Some types of tumour are more likely than others to recur after surgical removal, and there is evidence indicating that processes triggered by surgery itself stimulate recurrence. However, the reasons why certain tumours recur more often than others are unclear. Human epidermal receptor 2 (HER2) is expressed in 20–25% of breast carcinomas, and these tumours show a high frequency of recurrence. In the August issue of The Lancet, Sylvie Ménard and colleagues investigate the effects of surgery on proliferation of HER2-expressing breast carcinomas, and conclude that the release of specific growth factors triggered by surgery causes the high level of recurrence of these tumours.

The authors showed that overexpression of HER2 correlates with an increased number of proliferative cells in residual tumour tissue that remains after surgery. They also showed a similar effect in vitro by incubating breast-carcinoma cell lines with wound-drainage fluid obtained from patients with breast cancer after surgery. In these experiments, cells that overexpress HER2 showed higher levels of proliferation than other breast-carcinoma lines. Importantly, serum samples taken after surgery stimulated higher levels of proliferation in HER2-expressing cells than samples from the same patients taken before surgery, indicating that processes triggered during surgery cause the HER2-dependent increase in proliferation.

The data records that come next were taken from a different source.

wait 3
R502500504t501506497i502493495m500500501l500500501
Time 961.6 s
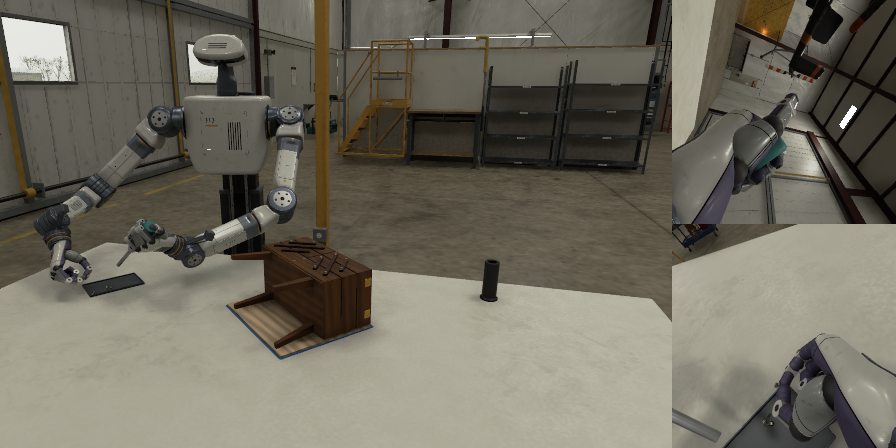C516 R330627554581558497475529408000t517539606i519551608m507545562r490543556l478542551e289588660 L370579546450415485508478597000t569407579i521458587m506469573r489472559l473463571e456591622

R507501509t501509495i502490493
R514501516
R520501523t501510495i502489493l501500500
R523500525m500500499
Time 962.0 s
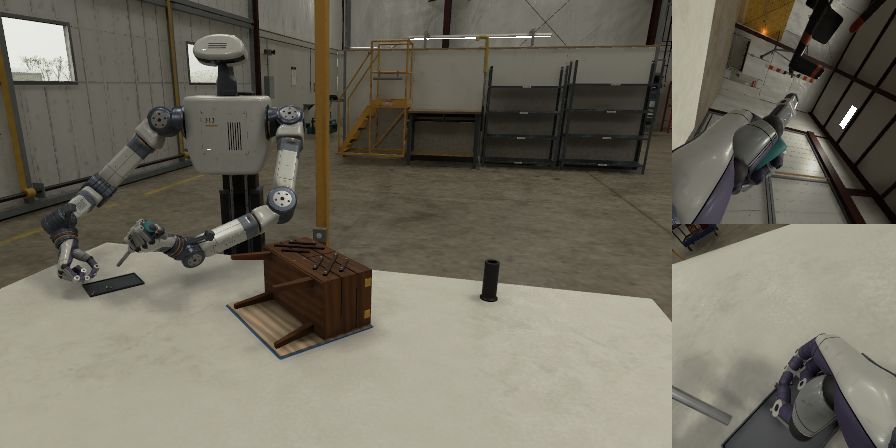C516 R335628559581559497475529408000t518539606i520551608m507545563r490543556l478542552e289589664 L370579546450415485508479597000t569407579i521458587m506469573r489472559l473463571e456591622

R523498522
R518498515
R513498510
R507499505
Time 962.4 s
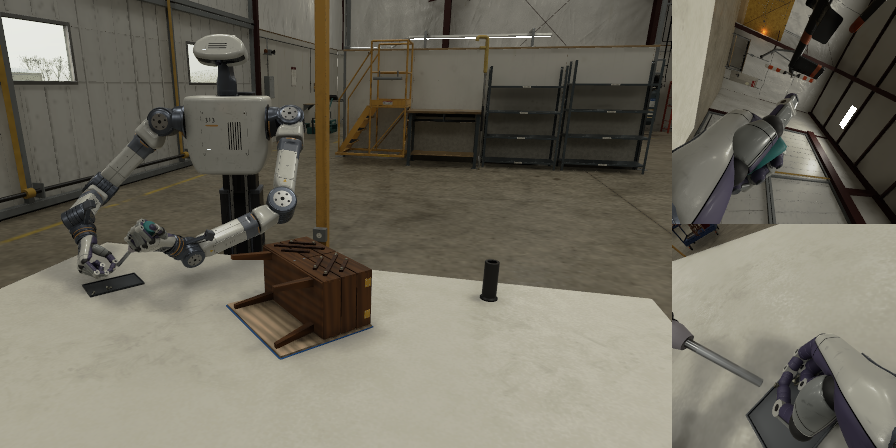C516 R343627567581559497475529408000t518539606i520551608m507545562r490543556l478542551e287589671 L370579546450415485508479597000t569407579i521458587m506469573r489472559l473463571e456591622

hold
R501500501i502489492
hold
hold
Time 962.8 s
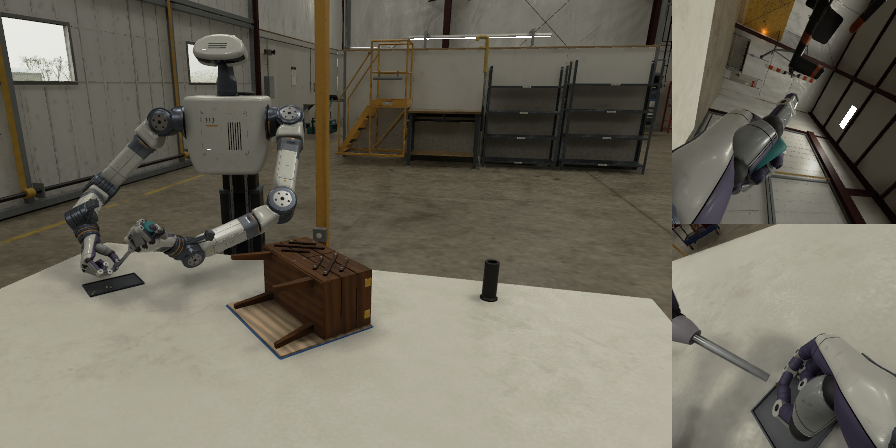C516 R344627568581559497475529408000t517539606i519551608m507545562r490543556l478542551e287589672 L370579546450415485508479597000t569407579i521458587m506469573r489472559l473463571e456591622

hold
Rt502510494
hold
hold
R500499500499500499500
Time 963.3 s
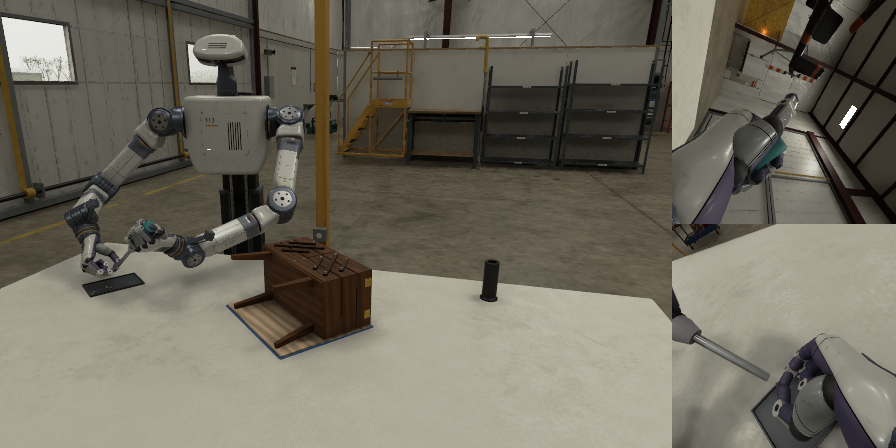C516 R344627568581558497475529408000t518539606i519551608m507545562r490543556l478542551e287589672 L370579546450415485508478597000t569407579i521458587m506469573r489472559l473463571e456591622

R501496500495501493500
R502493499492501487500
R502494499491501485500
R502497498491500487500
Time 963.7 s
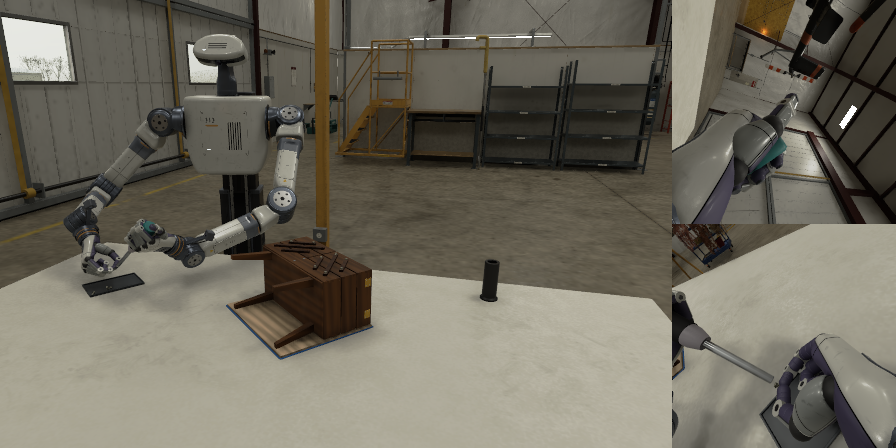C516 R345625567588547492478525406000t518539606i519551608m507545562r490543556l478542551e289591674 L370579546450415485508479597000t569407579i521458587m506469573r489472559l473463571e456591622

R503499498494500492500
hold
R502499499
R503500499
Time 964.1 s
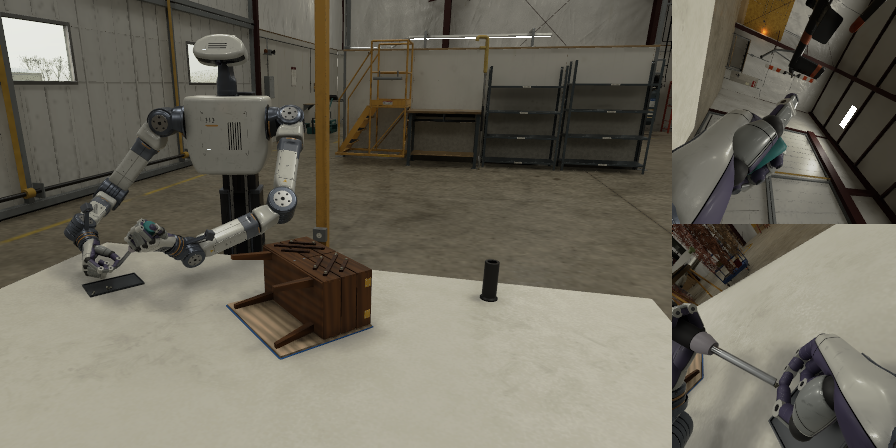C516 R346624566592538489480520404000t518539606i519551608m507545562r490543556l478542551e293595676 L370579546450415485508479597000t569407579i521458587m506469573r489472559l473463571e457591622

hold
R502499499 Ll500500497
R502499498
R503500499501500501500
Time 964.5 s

Growth factors are prime candidates for substances released after surgery that might trigger cell proliferation, and Ménard and colleagues found increased levels of epidermal growth factor (EGF)-like growth factors in serum samples taken after removal of breast carcinomas. Antibodies targeted against two of these molecules, transforming growth factor-α and heparin-binding EGF, which are released during wound healing, decreased the proliferative effect of drainage fluid on HER2-expressing cells by up to 50%. This indicates that cellular damage incurred during surgery might trigger growth-factor release and therefore induce proliferation through HER2. In support of this, the authors showed a correlation between the amount of tissue damage after surgery and both the levels of EGF-like factors present in serum and the level of drainage-fluid-induced proliferation.

Trastuzumab, an antibody against HER2, is already used to treat patients with HER2-expressing breast carcinomas. Ménard and colleagues investigated the potential to use this drug to inhibit the proliferation of HER2-expressing cells after surgery, and saw a decrease in proliferation when trastuzumab was added to cells one day before the addition of drainage fluid. This indicates that treatment of patients with HER2-expressing breast carcinomas with trastuzumab before surgery might be an effective way of minimizing the recurrence of this type of tumour.